In some use cases, real-time inference requests can be grouped in small batches for batch processing to create real-time or near-real-time responses. For example, if you need to process a continuous stream of data with low latency and high throughput, invoking a real-time endpoint for each request separately would require more resources and can take longer to process all the requests because the processing is being done serially. A better approach would be to group some of the requests and call the real-time endpoint in batch inference mode, which processes your requests in one forward pass of the model and returns the bulk response for the request in real time or near-real time. The latency of the response will depend upon how many requests you group together and instance memory size, therefore you can tune the batch size per your business requirements for latency and throughput. We call this real-time batch inference because it combines the concept of batching while still providing real-time responses. With real-time batch inference, you can achieve a balance between low latency and high throughput, enabling you to process large volumes of data in a timely and efficient manner.

Jumpstart batch transform for Text2Text Generation models allows you to pass the batch hyperparameters through environment variables that further increase throughput and minimize latency.

JumpStart provides pretrained, open-source models for a wide range of problem types to help you get started with machine learning (ML). You can incrementally train and tune these models before deployment. JumpStart also provides solution templates that set up infrastructure for common use cases, and executable example notebooks for ML with Amazon SageMaker. You can access the pre-trained models, solution templates, and examples through the JumpStart landing page in Amazon SageMaker Studio. You can also access JumpStart models using the SageMaker Python SDK.

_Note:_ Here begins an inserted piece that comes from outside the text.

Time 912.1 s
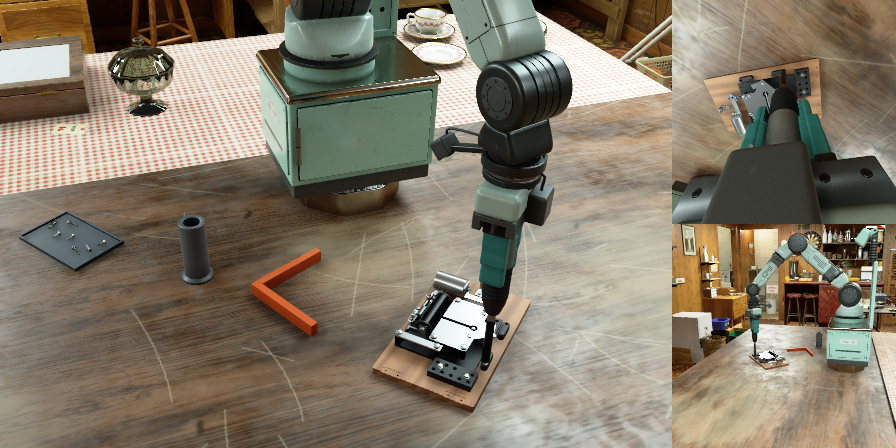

In this post, we demonstrate how to use the state-of-the-art pre-trained text2text FLAN T5 models from Hugging Face for batch transform and real-time batch inference.

Solution overview

The notebook showing batch transform of pre-trained Text2Text FLAN T5 models from Hugging Face in available in the following GitHub repository. This notebook uses data from the Hugging Face cnn_dailymail dataset for a text summarization task using the SageMaker SDK.

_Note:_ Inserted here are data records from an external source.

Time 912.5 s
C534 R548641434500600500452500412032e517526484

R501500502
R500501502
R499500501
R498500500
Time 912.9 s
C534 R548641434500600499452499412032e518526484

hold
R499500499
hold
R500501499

The following are the key steps for implementing batch transform and real-time batch inference:

Set up prerequisites.
Select a pre-trained model.
Retrieve artifacts for the model.
Specify batch transform job hyperparameters.
Prepare data for the batch transform.
Run the batch transform job.
Evaluate the summarization using a ROUGE (Recall-Oriented Understudy for Gisting Evaluation) score.
Perform real-time batch inference.

Set up prerequisites

Before you run the notebook, you must complete some initial setup steps. Let’s set up the SageMaker execution role so it has permissions to run AWS services on your behalf:

sagemaker_session = Session()
aws_role = sagemaker_session.get_caller_identity_arn()
aws_region = boto3.Session().region_name
sess = sagemaker.Session()

Select a pre-trained model

We use the huggingface-text2text-flan-t5-large model as a default model. Optionally, you can retrieve the list of available Text2Text models on JumpStart and choose your preferred model. This method provides a straightforward way to select different model IDs using same notebook. For demonstration purposes, we use the huggingface-text2text-flan-t5-large model:

model_id, model_version, = (
"huggingface-text2text-flan-t5-large",
"*",
)

Retrieve artifacts for the model

With SageMaker, we can perform inference on the pre-trained model, even without fine-tuning it first on a new dataset. We start by retrieving the deploy_image_uri, deploy_source_uri, and model_uri for the pre-trained model:

inference_instance_type = "ml.p3.2xlarge"

# Retrieve the inference docker container uri. This is the base HuggingFace container image for the default model above.
deploy_image_uri = image_uris.retrieve(
region=None,
framework=None, # automatically inferred from model_id
image_scope="inference",
model_id=model_id,
model_version=model_version,
instance_type=inference_instance_type,
)

# Retrieve the model uri.
model_uri = model_uris.retrieve(
model_id=model_id, model_version=model_version, model_scope="inference"
)

#Create the SageMaker model instance
model = Model(
image_uri=deploy_image_uri,
model_data=model_uri,
role=aws_role,
predictor_cls=Predictor)

Specify batch transform job hyperparameters

You may pass any subset of hyperparameters as environment variables to the batch transform job. You can also pass these hyperparameters in a JSON payload. However, if you’re setting environment variables for hyperparameters like the following code shows, then the advanced hyperparameters from the individual examples in the JSON lines payload will not be used. If you want to use hyperparameters from the payload, you may want to set the hyper_params_dict parameter as null instead.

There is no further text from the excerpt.